The move underscores how serious a threat YouTube has become to media companies, which fear losing a new generation of viewers that are as likely to be found in front of computers as television screens.
Another media company, Viacom, last week sued Google for $US1 billion ($1.24 billion) over unauthorised use of its videos on YouTube.
While NBC and Rupert Murdoch's News Corporation (the parent company of News Limited, which is the publisher of NEWS.com.au) compete fiercely for television and movie audiences globally, their partnership shows the risks executives are willing to take to regain control over content as more consumers look to YouTube, or Apple's iTunes, for entertainment.
The two companies also enlisted three of Google's largest rivals - Yahoo, Microsoft and Time Warner's AOL - as distributors of the entertainment on their websites.
"This is a game changer for internet video," News chief operating officer Peter Chernin said in a statement.
"We'll have access to just about the entire US internet audience at launch. And for the first time, consumers will get what they want - professionally-produced video delivered on the sites where they live," he said.
The internet video market is key to the future of media and will be vast enough to accommodate competition, analysts said. But one missing element they noted is the ability for users to upload their own videos - a function that has made YouTube so popular with the younger audience.
"There's plenty of room for multiple players," said Richard Greenfield of Pali Capital. "It's still not clear how user-generated content is going to fit in and it's still not clear that all of these companies won't do a deal with Google over time," he said.
YouTube can still distinguish itself with its popular tools for users to share homemade, as well as professionally produced, material. "It's not actually going to take away from YouTube because it's as much about the social experience as the video. So YouTube is going to be fine," said James McQuivey, an analyst with Forrester Research.

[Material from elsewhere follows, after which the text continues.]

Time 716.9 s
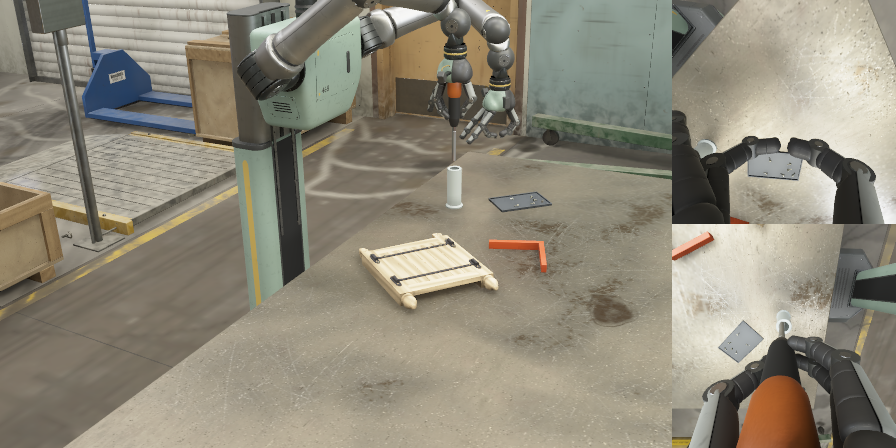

While free to viewers, the site will be paid for by advertising and has already signed on marketers Cadbury Schweppes, Cisco Systems and General Motors.
NBC and News sought to woo additional media companies into its partnership, including Viacom and CBS, which are both controlled by Sumner Redstone, according to people familiar with the matter.
Viacom said it welcomed the new venture as a vehicle for spreading entertainment online while protecting copyright holders. CBS said it would continue to discuss the possibility of working with the venture, among other initiatives.
Google and YouTube representatives were not immediately available for comment.
Executives briefed on the project, the name of which has not been disclosed, say it will include its own site as well as allow partners to feature video on their individual websites.
The venture includes a new internet media player, which will be embedded on partner sites and carry branding of both, they said.
Advertising revenue is likely to be split between the site carrying the content and the company that produced the entertainment, though financial terms were also not released.
While the site will allow users to edit - or "mashup" - some video, it apparently does not have a component for uploading home-made videos.
NBC said separately that it will introduce social networking and video sharing functions to NBC.com, in what could be a challenge not only to YouTube but its new partner, News Corp's MySpace social network.